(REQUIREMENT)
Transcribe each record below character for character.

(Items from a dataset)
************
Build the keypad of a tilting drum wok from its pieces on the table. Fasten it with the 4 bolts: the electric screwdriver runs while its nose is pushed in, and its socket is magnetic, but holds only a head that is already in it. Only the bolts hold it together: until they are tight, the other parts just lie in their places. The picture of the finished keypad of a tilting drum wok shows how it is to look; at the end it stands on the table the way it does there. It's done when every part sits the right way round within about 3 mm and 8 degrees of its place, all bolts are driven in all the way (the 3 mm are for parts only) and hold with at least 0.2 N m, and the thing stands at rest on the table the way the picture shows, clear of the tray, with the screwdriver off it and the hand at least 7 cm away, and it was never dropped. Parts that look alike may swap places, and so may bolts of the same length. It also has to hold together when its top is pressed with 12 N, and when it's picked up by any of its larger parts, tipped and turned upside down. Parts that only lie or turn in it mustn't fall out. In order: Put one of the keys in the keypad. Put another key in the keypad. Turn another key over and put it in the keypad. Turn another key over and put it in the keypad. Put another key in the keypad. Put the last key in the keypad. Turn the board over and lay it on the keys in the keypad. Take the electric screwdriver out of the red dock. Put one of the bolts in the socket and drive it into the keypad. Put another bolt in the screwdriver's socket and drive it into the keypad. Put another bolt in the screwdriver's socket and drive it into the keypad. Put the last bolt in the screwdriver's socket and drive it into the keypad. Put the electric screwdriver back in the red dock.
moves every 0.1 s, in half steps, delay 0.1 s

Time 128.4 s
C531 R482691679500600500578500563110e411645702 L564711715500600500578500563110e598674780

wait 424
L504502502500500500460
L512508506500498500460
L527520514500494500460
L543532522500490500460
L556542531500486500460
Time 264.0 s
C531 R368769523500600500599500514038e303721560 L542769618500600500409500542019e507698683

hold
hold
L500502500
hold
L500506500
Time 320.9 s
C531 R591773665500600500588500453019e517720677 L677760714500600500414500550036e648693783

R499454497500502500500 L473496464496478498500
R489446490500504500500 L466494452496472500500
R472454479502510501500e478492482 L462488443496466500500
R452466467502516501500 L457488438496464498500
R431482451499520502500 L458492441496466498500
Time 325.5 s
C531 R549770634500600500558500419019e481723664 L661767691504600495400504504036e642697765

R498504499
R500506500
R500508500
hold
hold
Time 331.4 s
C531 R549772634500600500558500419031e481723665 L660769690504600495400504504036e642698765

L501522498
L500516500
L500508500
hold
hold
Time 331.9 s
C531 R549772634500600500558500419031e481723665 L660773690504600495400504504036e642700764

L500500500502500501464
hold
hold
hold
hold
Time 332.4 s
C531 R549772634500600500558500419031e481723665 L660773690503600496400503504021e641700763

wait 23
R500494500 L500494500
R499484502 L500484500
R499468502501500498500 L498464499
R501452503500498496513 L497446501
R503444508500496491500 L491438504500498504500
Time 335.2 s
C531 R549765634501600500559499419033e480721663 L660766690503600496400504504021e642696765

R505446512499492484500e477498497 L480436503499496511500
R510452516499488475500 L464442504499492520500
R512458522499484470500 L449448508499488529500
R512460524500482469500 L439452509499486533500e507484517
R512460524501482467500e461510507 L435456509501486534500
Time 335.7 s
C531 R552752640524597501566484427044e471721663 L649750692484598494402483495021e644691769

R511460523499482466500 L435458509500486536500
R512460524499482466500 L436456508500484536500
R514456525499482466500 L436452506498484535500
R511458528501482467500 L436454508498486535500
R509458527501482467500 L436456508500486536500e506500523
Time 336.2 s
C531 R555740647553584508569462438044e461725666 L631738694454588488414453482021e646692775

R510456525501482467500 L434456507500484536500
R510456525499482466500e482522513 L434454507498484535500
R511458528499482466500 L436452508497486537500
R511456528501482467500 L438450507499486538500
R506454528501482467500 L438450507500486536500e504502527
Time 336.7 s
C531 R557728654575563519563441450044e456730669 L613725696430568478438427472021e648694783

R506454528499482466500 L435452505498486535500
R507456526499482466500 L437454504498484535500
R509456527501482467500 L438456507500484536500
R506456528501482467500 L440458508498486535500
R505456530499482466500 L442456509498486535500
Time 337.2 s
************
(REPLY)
Build the keypad of a tilting drum wok from its pieces on the table. Fasten it with the 4 bolts: the electric screwdriver runs while its nose is pushed in, and its socket is magnetic, but holds only a head that is already in it. Only the bolts hold it together: until they are tight, the other parts just lie in their places. The picture of the finished keypad of a tilting drum wok shows how it is to look; at the end it stands on the table the way it does there. It's done when every part sits the right way round within about 3 mm and 8 degrees of its place, all bolts are driven in all the way (the 3 mm are for parts only) and hold with at least 0.2 N m, and the thing stands at rest on the table the way the picture shows, clear of the tray, with the screwdriver off it and the hand at least 7 cm away, and it was never dropped. Parts that look alike may swap places, and so may bolts of the same length. It also has to hold together when its top is pressed with 12 N, and when it's picked up by any of its larger parts, tipped and turned upside down. Parts that only lie or turn in it mustn't fall out. In order: Put one of the keys in the keypad. Put another key in the keypad. Turn another key over and put it in the keypad. Turn another key over and put it in the keypad. Put another key in the keypad. Put the last key in the keypad. Turn the board over and lay it on the keys in the keypad. Take the electric screwdriver out of the red dock. Put one of the bolts in the socket and drive it into the keypad. Put another bolt in the screwdriver's socket and drive it into the keypad. Put another bolt in the screwdriver's socket and drive it into the keypad. Put the last bolt in the screwdriver's socket and drive it into the keypad. Put the electric screwdriver back in the red dock.
moves every 0.1 s, in half steps, delay 0.1 s

Time 128.4 s
C531 R482691679500600500578500563110e411645702 L564711715500600500578500563110e598674780

wait 424
L504502502500500500460
L512508506500498500460
L527520514500494500460
L543532522500490500460
L556542531500486500460
Time 264.0 s
C531 R368769523500600500599500514038e303721560 L542769618500600500409500542019e507698683

hold
hold
L500502500
hold
L500506500
Time 320.9 s
C531 R591773665500600500588500453019e517720677 L677760714500600500414500550036e648693783

R499454497500502500500 L473496464496478498500
R489446490500504500500 L466494452496472500500
R472454479502510501500e478492482 L462488443496466500500
R452466467502516501500 L457488438496464498500
R431482451499520502500 L458492441496466498500
Time 325.5 s
C531 R549770634500600500558500419019e481723664 L661767691504600495400504504036e642697765

R498504499
R500506500
R500508500
hold
hold
Time 331.4 s
C531 R549772634500600500558500419031e481723665 L660769690504600495400504504036e642698765

L501522498
L500516500
L500508500
hold
hold
Time 331.9 s
C531 R549772634500600500558500419031e481723665 L660773690504600495400504504036e642700764

L500500500502500501464
hold
hold
hold
hold
Time 332.4 s
C531 R549772634500600500558500419031e481723665 L660773690503600496400503504021e641700763

wait 23
R500494500 L500494500
R499484502 L500484500
R499468502501500498500 L498464499
R501452503500498496513 L497446501
R503444508500496491500 L491438504500498504500
Time 335.2 s
C531 R549765634501600500559499419033e480721663 L660766690503600496400504504021e642696765

R505446512499492484500e477498497 L480436503499496511500
R510452516499488475500 L464442504499492520500
R512458522499484470500 L449448508499488529500
R512460524500482469500 L439452509499486533500e507484517
R512460524501482467500e461510507 L435456509501486534500
Time 335.7 s
C531 R552752640524597501566484427044e471721663 L649750692484598494402483495021e644691769

R511460523499482466500 L435458509500486536500
R512460524499482466500 L436456508500484536500
R514456525499482466500 L436452506498484535500
R511458528501482467500 L436454508498486535500
R509458527501482467500 L436456508500486536500e506500523
Time 336.2 s
C531 R555740647553584508569462438044e461725666 L631738694454588488414453482021e646692775

R510456525501482467500 L434456507500484536500
R510456525499482466500e482522513 L434454507498484535500
R511458528499482466500 L436452508497486537500
R511456528501482467500 L438450507499486538500
R506454528501482467500 L438450507500486536500e504502527
Time 336.7 s
C531 R557728654575563519563441450044e456730669 L613725696430568478438427472021e648694783

R506454528499482466500 L435452505498486535500
R507456526499482466500 L437454504498484535500
R509456527501482467500 L438456507500484536500
R506456528501482467500 L440458508498486535500
R505456530499482466500 L442456509498486535500
Time 337.2 s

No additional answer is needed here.